Notice the use of "almost always" in the recommendation. There are very rare exceptions where this recommendation defeats the larger aim. A compelling example is shown in the section Using the "hard-shell" approach to separate the code that opens a cursor from the code that fetches the rows.

Finally, it demonstrates all of the restrictions with code examples.

Restrictions that govern the use of "commit" in user-defined subprograms

The examples at the end of this section show that "commit" will cause a run-time error under these circumstances:

In any language sql subprogram—procedure or function.
In any language plpgsql function.
In any language plpgsql procedure that has security definer.
In any language plpgsql procedure that has security invoker and whose header includes a set attribute (like, for example, set search_path = pg_catalog, pg_temp).
In any language plpgsql procedure that has security invoker and whose header does not include a set attribute, within the executable section of a block statement (at any level of nesting) that has an exception section.
In any language plpgsql procedure that has security invoker, whose header does not include a set attribute, whose procedural code does not include an exception section, and that is called from the client in multistatement manual transaction mode—i.e. within an explicitly issued begin; ... commit; transaction.

(These restrictions apply, in fact, to the use of any transaction control statement.)
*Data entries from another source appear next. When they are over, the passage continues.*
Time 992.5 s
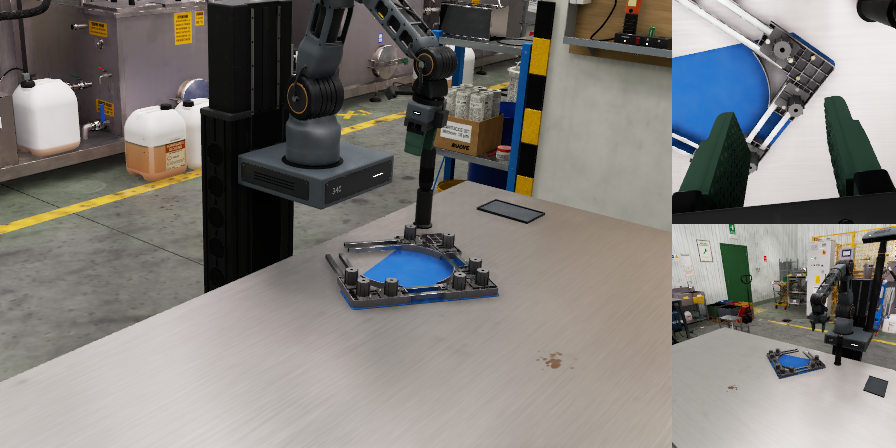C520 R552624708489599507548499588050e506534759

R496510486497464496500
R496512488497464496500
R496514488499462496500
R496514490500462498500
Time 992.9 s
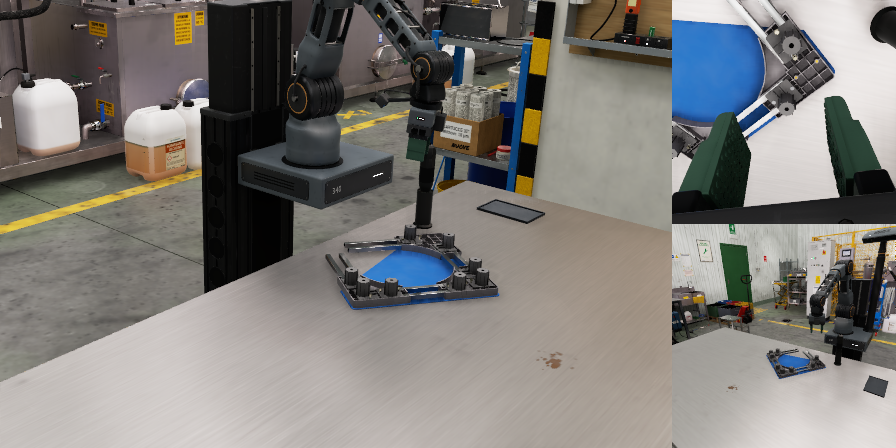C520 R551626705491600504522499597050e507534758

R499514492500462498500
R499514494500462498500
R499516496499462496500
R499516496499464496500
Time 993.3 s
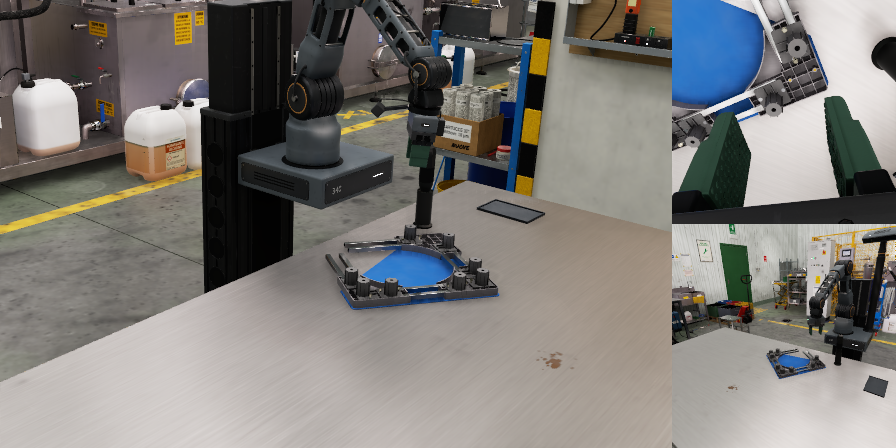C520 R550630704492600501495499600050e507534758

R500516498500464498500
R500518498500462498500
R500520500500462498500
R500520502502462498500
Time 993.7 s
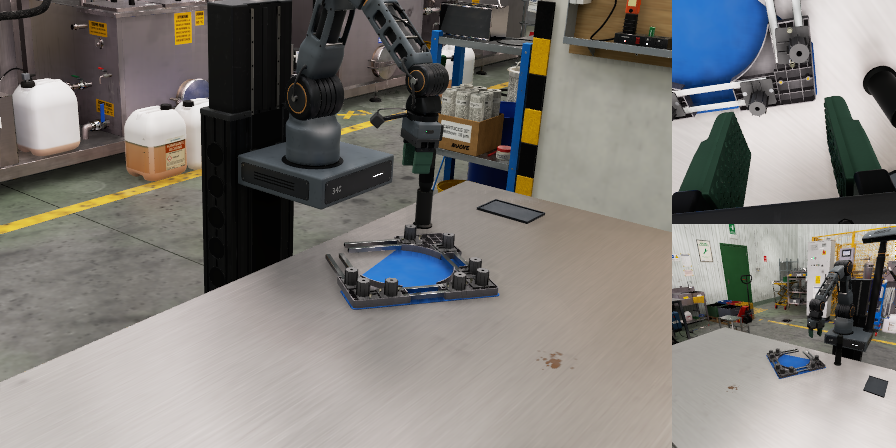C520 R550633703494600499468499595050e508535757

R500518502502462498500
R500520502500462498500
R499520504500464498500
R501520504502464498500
Make sure that you have read and understood the section The transaction model for top-level SQL statements. When a user-defined procedure is invoked by a call statement and when a user-defined function is invoked as a term in an expression in any SQL statement that allows this, the invocation, tautologically, is done within the context of an already ongoing transaction:

either the statement that invokes the subprogram is issued when there is no ongoing transaction—and so this initiates single statement automatic transaction mode, which lasts for the duration of the subprogram invocation;
or the statement that invokes the subprogram is issued when a transaction has been manually started and multistatement manual transaction mode is therefore ongoing.
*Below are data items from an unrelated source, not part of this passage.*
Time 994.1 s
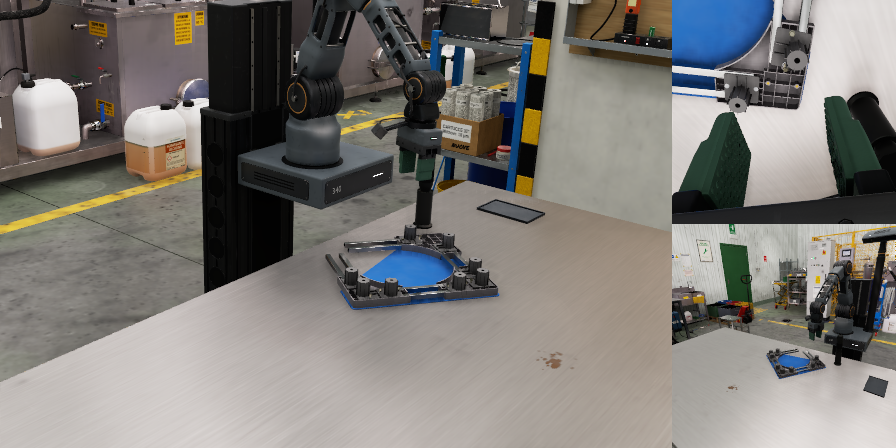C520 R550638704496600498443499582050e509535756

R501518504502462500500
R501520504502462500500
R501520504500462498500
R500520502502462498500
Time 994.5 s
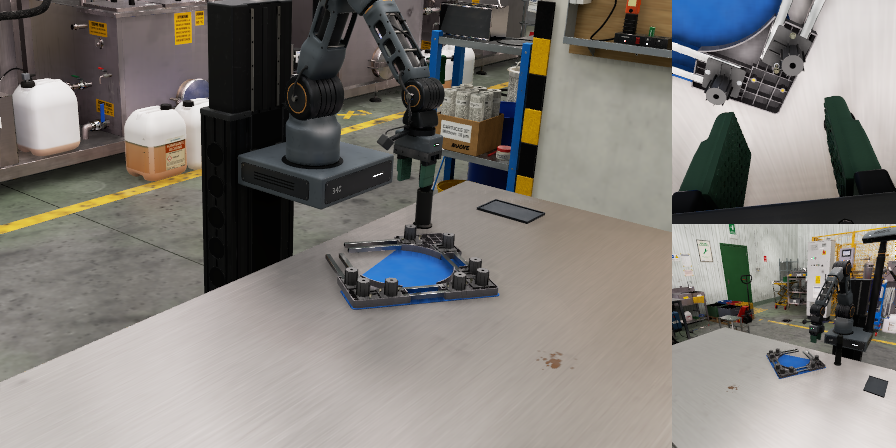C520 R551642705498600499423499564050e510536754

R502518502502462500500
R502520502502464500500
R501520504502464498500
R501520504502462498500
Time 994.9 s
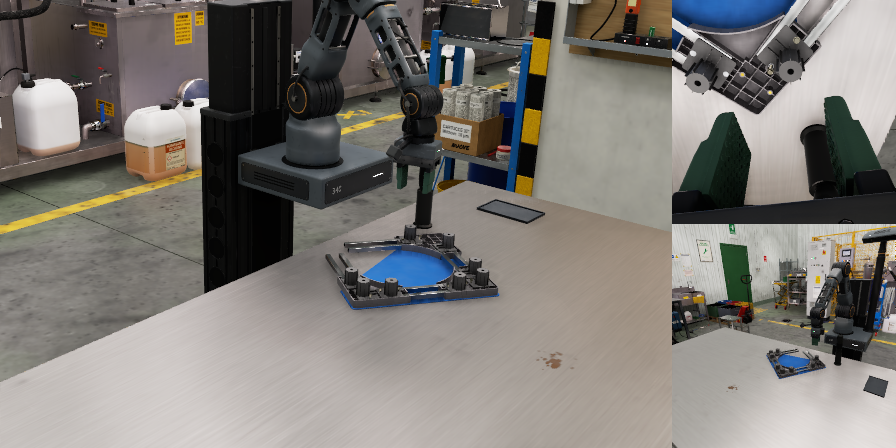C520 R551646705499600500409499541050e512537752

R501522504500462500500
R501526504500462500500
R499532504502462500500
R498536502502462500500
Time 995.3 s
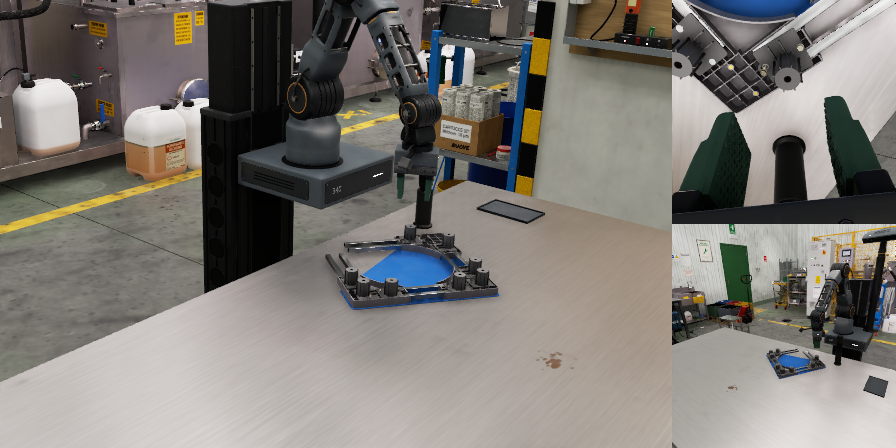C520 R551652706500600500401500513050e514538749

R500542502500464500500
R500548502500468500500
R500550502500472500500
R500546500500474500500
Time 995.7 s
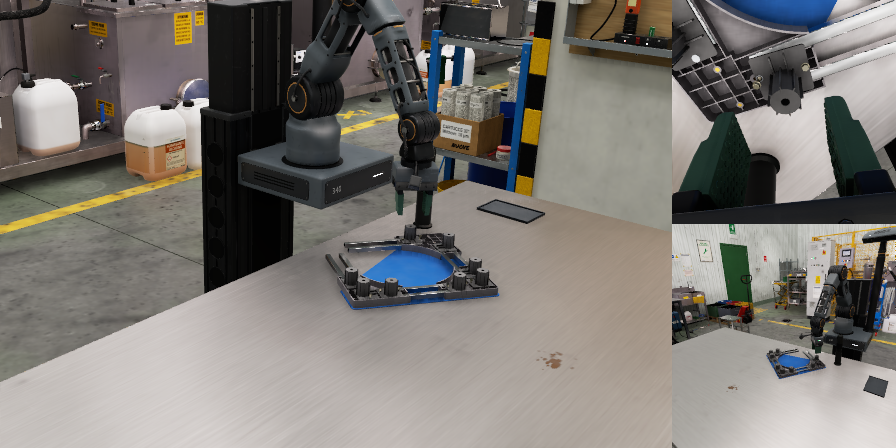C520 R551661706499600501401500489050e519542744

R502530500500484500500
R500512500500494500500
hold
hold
This holds, too, if the client has turned on its client-side so-called autocommit mode. However, if you follow the recommendation Simply avoid using any client-side 'autocommit' feature, then you will never have to consider this possibility.

Avoid invoking user-defined subprograms in multistatement manual transaction mode.
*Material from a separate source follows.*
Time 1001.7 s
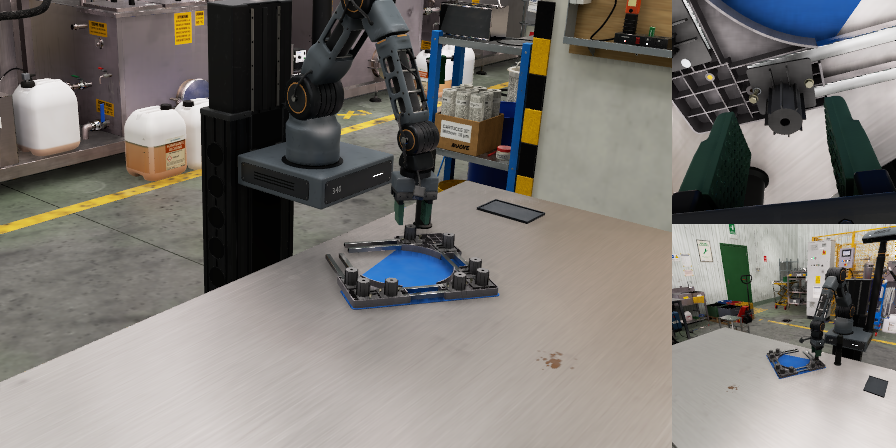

The overwhelmingly common practice is to invoke a user-defined subprogram in single statement automatic transaction mode—and to let the final implicit commit that the system adds look after the persistence (or rollback, in the case of error). The point is that these two alternatives:

either using multistatement manual transaction mode to encapsulate ordinary top-level SQL statements
or invoking a user-defined subprogram (which might invoke other user-defined subprograms) in single statement automatic transaction mode

both achieve the same thing. Each ultimately invokes several "leaf" SQL statements (i.e. statements that do not invoke user-defined subprograms) within a single transaction—and so using both mechanisms together achieves no more that using just one of them by itself.

If you are convinced that you have a use case for invoking two or more user-defined subprograms, separately, using multistatement manual transaction mode rather than invoking them from a user-defined subprogram dedicated to that purpose, then you should explain the reasoning for this in the design documentation.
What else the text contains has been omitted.